Sur les demandes accessoires
Il y a lieu d’écarter l’exécution provisoire qui n’est pas compatible avec une décision en matière de préemption au regard des dispositions de l’article L 213-7 du code de l’urbanisme offrant aux parties la faculté de renoncer à la mutation.
Les dépens seront laissés à la charge de l’EPF PACA.
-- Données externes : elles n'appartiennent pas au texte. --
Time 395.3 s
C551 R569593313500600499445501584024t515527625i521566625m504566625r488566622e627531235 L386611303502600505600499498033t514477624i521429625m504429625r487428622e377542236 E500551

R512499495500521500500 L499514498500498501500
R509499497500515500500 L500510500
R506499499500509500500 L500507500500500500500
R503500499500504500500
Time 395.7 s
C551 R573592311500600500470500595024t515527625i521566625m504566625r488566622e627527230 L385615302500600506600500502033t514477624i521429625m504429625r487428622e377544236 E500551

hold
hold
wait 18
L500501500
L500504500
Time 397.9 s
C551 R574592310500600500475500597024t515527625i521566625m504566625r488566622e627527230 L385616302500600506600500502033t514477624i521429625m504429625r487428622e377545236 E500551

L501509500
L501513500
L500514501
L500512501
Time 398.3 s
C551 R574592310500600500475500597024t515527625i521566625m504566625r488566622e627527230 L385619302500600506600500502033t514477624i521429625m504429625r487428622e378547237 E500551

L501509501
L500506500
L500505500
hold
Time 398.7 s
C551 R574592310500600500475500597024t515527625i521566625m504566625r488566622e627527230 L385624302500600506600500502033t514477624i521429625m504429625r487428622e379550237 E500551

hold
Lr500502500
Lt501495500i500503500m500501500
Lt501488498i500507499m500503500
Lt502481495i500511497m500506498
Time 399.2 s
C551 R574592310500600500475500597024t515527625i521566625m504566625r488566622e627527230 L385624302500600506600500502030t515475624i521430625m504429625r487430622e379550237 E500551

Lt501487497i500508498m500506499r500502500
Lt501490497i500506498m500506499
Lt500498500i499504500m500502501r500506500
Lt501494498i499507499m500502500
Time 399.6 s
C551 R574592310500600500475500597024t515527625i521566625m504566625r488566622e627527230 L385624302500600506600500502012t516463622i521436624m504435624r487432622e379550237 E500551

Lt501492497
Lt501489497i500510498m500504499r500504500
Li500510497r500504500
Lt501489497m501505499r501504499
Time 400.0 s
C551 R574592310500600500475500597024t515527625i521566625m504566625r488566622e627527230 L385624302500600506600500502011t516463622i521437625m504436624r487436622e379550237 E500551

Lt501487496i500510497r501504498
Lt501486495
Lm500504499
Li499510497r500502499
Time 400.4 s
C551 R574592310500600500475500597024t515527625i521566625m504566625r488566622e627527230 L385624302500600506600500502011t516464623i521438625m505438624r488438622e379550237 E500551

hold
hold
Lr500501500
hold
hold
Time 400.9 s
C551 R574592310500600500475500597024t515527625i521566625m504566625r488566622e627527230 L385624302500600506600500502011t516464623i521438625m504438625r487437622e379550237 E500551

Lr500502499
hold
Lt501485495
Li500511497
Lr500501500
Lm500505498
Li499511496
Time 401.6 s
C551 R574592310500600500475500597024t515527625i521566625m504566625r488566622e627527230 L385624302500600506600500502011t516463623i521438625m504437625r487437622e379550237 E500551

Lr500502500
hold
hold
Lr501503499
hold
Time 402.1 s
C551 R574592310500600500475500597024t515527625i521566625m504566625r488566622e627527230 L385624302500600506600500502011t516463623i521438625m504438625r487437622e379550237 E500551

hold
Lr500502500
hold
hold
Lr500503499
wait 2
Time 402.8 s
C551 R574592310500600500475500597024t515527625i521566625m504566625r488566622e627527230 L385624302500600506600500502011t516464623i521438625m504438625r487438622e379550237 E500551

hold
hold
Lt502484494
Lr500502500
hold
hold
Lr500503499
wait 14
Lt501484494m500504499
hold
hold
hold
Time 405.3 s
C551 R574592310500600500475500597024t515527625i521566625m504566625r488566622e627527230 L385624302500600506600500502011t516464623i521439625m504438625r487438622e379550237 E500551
L’EPF PACA est également condamné à verser à M. [N] [K], M. [Y] [K], M. [S] [K], M. [O] [E], Mme [V] [E] et M. [B] [E] la somme de 4000 € au titre de l’article 700 du code de procédure civile.
PAR CES MOTIFS
Le Juge de l’expropriation statuant par mise à disposition au greffe, par jugement contradictoire et en premier ressort,
FIXE à la somme de 1.400.000 euros la valeur de l’immeuble appartenant à M. [N] [K], M. [Y] [K], M. [S] [K], M. [O] [E], Mme [V] [E] et M. [B] [E] sis [Adresse 29] à [Localité 28], parcelles cadastrées Section BC n°[Cadastre 15], BC n° [Cadastre 16] et BC n°[Cadastre 17] ;
DIT que l’EPF PACA sera tenu, en cas d'acquisition du bien préempté, de prendre en charge la rémunération de l'intermédiaire immobilier ;
CONDAMNE l’EPF PACA à payer à M. [N] [K], M. [Y] [K], M. [S] [K], M. [O] [E], Mme [V] [E] et M. [B] [E] la somme de 4.000 euros au titre de l’article 700 du code de procédure civile ;
LAISSE les dépens à la charge de L’EPF PACA ;
DIT n’y avoir lieu à exécution provisoire.
AINSI JUGE ET PRONONCE PAR MISE A DISPOSITION AU GREFFE AU TRIBUNAL JUDICIAIRE, JURIDICTION DE L’EXPROPRIATION, LE VINGT NEUF JANVIER DEUX MIL VINGT CINQ.